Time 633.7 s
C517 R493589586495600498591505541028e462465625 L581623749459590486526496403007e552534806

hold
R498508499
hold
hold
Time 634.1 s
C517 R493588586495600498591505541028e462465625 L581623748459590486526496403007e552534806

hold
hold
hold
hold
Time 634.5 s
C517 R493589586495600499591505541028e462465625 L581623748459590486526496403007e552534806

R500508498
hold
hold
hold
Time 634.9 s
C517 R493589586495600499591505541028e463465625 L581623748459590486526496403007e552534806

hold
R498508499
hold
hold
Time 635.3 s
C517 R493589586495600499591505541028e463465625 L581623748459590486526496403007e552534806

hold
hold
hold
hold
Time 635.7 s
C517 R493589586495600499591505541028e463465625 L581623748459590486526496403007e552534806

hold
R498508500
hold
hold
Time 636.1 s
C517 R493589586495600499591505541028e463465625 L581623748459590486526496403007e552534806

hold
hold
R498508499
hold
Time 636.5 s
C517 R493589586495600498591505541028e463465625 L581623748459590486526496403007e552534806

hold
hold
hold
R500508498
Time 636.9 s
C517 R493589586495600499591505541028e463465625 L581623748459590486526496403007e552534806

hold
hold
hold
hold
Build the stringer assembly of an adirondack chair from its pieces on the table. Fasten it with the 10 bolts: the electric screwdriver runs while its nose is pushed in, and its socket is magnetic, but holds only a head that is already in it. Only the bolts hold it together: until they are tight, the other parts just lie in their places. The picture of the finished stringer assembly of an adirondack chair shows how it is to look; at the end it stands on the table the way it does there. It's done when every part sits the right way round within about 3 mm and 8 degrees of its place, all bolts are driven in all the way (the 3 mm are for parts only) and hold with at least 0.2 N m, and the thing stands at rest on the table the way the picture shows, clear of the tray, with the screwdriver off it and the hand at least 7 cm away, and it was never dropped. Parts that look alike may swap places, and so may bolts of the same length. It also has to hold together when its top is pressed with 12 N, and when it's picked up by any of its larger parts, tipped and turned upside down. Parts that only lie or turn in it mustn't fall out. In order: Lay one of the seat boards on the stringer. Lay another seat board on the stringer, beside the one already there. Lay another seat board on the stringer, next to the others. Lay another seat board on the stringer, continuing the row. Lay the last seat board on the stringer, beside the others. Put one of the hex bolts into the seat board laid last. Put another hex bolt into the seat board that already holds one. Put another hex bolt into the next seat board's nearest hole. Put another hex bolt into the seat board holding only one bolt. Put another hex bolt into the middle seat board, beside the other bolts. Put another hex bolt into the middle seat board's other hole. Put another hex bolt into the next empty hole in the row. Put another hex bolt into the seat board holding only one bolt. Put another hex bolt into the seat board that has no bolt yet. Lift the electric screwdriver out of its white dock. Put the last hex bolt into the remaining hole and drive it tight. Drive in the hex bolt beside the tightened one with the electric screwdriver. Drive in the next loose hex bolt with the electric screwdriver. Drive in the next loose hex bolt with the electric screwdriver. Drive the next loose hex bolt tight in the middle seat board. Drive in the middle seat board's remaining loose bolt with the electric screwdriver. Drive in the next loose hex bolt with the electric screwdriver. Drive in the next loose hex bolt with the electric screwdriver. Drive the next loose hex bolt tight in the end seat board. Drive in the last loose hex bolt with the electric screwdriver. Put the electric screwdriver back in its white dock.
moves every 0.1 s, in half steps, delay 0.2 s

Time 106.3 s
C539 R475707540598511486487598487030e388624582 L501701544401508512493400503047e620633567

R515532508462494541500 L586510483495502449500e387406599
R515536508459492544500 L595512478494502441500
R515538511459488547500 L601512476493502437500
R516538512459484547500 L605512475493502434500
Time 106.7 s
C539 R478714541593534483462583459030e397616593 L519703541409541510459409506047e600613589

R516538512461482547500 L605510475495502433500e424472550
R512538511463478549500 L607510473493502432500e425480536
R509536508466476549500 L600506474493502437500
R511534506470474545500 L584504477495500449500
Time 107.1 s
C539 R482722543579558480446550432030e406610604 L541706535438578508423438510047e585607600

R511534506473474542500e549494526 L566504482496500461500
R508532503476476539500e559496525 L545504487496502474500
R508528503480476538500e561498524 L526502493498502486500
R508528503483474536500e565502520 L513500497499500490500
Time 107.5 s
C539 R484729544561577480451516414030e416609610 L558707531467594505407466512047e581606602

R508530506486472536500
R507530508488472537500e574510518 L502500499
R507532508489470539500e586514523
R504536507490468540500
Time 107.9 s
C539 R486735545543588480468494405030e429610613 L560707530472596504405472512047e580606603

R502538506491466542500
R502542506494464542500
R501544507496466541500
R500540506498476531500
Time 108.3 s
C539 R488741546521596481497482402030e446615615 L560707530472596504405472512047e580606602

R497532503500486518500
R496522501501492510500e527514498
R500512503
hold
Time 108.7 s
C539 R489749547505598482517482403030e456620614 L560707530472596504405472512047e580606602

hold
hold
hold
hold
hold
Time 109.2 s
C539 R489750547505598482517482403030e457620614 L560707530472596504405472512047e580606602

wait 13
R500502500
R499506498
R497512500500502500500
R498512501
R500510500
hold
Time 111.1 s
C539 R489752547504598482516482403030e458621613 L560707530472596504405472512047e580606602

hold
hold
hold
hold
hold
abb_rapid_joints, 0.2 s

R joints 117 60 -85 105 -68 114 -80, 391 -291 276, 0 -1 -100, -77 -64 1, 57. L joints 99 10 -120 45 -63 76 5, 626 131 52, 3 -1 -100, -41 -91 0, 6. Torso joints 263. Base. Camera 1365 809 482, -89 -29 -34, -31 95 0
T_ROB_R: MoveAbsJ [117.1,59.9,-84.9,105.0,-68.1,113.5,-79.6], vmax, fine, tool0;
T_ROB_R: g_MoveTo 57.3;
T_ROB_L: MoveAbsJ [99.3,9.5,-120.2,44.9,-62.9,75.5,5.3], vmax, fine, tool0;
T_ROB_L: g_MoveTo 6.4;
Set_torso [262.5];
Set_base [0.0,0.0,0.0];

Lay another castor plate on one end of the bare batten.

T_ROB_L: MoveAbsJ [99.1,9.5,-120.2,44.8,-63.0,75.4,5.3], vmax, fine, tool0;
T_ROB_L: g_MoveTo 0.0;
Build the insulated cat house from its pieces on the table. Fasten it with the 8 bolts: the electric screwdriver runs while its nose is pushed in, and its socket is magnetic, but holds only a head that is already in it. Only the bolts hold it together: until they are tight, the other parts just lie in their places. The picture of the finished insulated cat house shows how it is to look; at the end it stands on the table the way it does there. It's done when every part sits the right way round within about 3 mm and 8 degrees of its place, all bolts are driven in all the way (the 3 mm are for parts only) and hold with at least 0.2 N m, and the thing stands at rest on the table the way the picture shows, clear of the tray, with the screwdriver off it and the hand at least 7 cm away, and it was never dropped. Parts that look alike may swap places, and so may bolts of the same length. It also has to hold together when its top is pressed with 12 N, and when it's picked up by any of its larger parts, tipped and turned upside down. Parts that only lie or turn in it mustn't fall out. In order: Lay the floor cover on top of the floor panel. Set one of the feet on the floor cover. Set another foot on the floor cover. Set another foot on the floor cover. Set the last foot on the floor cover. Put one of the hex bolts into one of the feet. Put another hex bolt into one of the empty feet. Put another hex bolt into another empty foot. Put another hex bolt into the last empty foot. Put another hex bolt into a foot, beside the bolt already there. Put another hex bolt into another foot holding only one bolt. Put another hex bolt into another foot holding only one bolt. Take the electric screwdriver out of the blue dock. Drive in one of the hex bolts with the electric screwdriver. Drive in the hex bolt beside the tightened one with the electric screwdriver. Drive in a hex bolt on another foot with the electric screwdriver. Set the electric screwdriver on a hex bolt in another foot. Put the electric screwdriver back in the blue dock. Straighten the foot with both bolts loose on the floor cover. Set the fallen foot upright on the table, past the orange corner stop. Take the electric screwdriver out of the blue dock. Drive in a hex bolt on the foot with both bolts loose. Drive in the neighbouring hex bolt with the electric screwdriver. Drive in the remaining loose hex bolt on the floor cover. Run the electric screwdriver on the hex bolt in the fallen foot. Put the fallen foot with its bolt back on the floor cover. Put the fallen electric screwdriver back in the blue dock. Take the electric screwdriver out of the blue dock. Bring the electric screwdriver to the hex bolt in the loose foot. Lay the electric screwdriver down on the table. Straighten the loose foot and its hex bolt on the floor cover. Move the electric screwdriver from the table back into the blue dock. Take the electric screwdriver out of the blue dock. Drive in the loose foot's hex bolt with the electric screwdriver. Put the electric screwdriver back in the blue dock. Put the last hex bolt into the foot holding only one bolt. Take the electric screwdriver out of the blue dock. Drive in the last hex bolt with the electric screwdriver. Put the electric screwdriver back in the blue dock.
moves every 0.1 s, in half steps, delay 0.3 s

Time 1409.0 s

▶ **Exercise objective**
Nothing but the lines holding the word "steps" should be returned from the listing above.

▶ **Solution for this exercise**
moves every 0.1 s, in half steps, delay 0.2 s
moves every 0.1 s, in half steps, delay 0.3 s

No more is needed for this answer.